Would like to hear your opinion on Circuit (navigation but also MVI)
Defining and using a navigation viewModel which is bound to the lifecycle of your Activity or NavGraph along with compose Navigation library works in most scenario!
I would love to see a video about sqldelight and some extra components like sqldelight pagination. Im struggling to implement a room like database and pagination that works with compose multiplatform
Any coupon code for your course.?? i just wanted to enroll course.
they already have transitions in google lib
Do you already have video for customer navigation?
Always use a custom navigations
"Build a custom navigation system on top of Compose Navigation" sounds great! Adapting the official library by extracting the boilerplate code into reusable components and tailoring those components to your specific navigation logic is a worthy investment of time and effort for a big project, because this way you can enjoy a navigation system that is maintained by Google and you, and is perfect for your app!
I used Compose Destinations for ~6 months, made a couple of big projects with many screens.
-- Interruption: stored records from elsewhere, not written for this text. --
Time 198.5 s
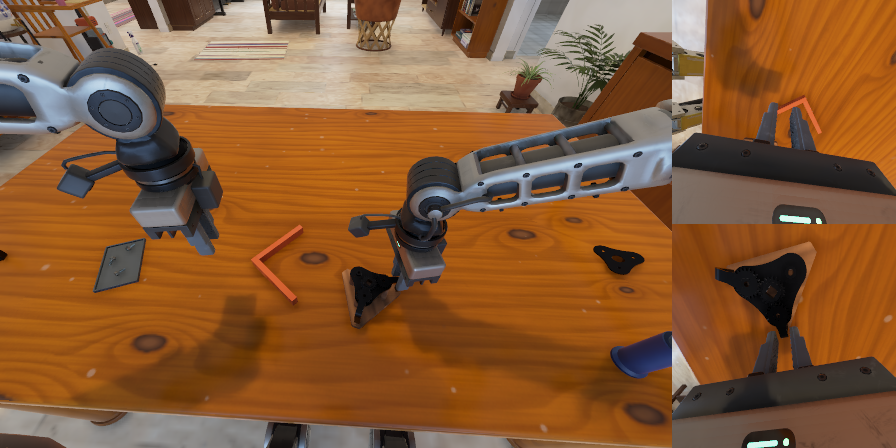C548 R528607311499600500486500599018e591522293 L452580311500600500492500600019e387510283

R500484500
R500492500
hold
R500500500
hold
It's not that bad (better than from google), but I can't say that it is good either.
So I made my own scalable navigation system, and I can say, that using your own navigation 100 times better, that's not that hard to do, but it is so much better to work with your own navigation.
That's sound greate, can you share some information about your navigation system ?
@@yahussainmazloom1 Well, basically it's a Viewmodel with saved state handle states like backstack, arguments and current screen. Also I made animations between screens. It is not that complicated, the whole file is around 200 hundred lines, but I spent a LOT of time optimizing and making it better, just start with something, over time you will figure how to do it better.
P.s. in terms of performance it is around the same as Compose Destinations, but much more stable(in terms of errors it doesn't throw anything).
@@acclorite_ in compose destination can you pass complex data between screens? Or which approach do you use for this ?
@@AlonaRozlach-ze1rg I can pass complex objects in my Navigation, but only Serializable, so I can save them in Saved State Handle. Though that is not required and can be changed pretty easily. I prefer simple objects, for example IDs, as they take less time to retrieve and save than complex object.